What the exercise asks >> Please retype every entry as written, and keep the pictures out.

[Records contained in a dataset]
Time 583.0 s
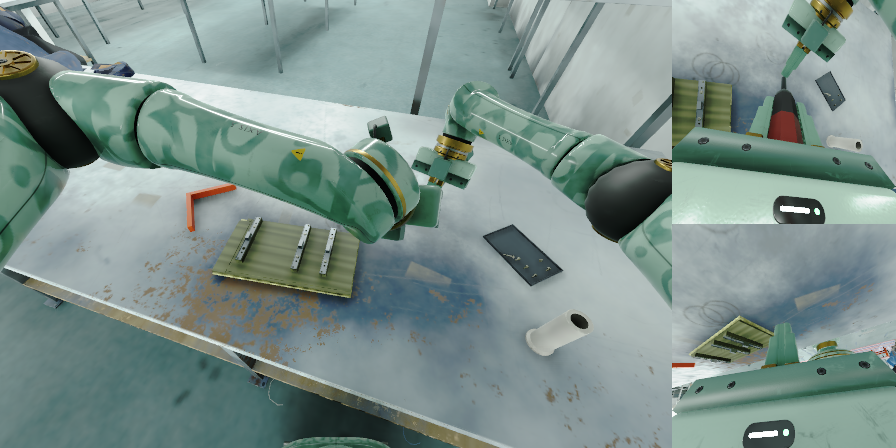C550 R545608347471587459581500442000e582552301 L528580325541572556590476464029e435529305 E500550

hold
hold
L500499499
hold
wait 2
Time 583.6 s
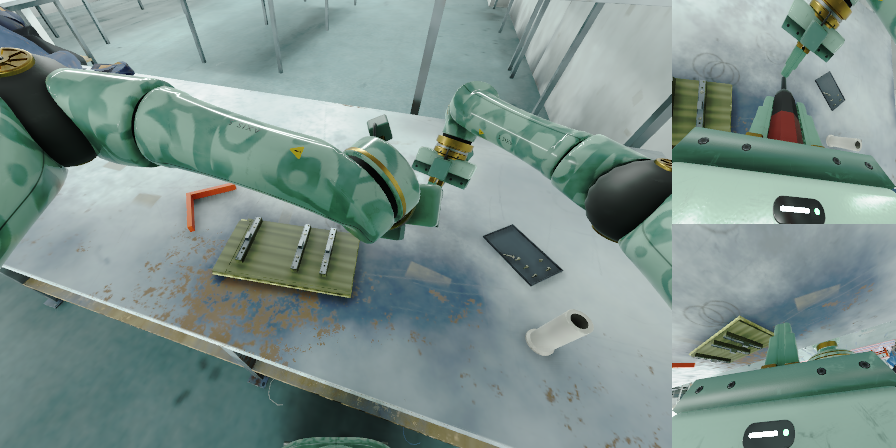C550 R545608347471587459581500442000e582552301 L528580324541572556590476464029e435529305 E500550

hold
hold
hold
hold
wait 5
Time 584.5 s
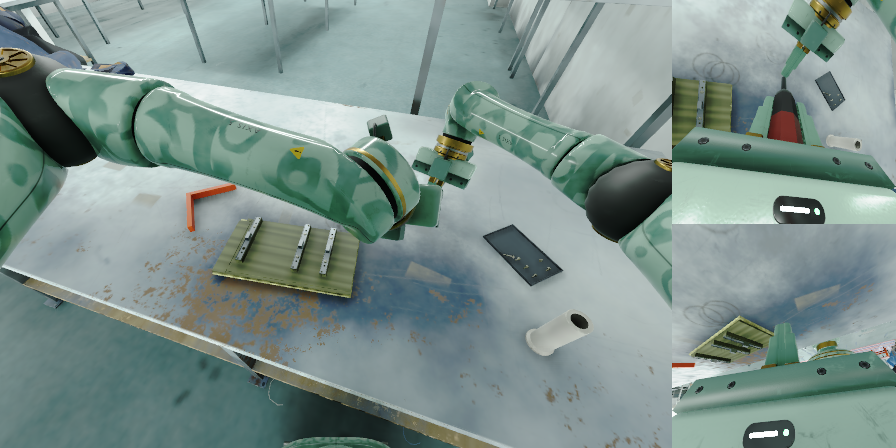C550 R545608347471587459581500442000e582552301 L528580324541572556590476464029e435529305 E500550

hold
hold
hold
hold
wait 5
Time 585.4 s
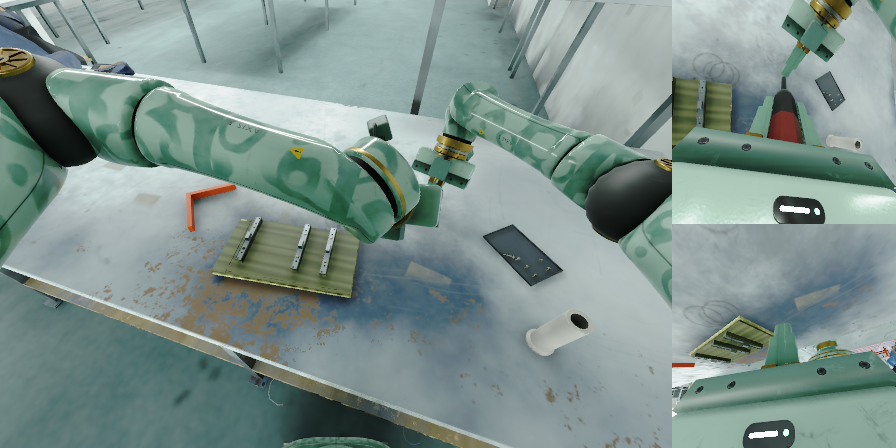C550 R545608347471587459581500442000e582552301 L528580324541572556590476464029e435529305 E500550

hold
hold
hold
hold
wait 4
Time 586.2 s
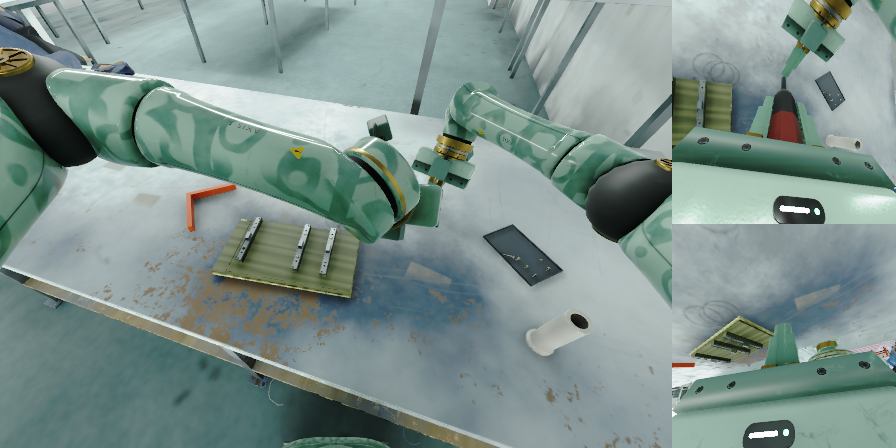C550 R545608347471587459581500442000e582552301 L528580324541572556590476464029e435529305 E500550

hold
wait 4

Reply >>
Time 583.0 s
C550 R545608347471587459581500442000e582552301 L528580325541572556590476464029e435529305 E500550

hold
hold
L500499499
hold
wait 2
Time 583.6 s
C550 R545608347471587459581500442000e582552301 L528580324541572556590476464029e435529305 E500550

hold
hold
hold
hold
wait 5
Time 584.5 s
C550 R545608347471587459581500442000e582552301 L528580324541572556590476464029e435529305 E500550

hold
hold
hold
hold
wait 5
Time 585.4 s
C550 R545608347471587459581500442000e582552301 L528580324541572556590476464029e435529305 E500550

hold
hold
hold
hold
wait 4
Time 586.2 s
C550 R545608347471587459581500442000e582552301 L528580324541572556590476464029e435529305 E500550

hold
wait 4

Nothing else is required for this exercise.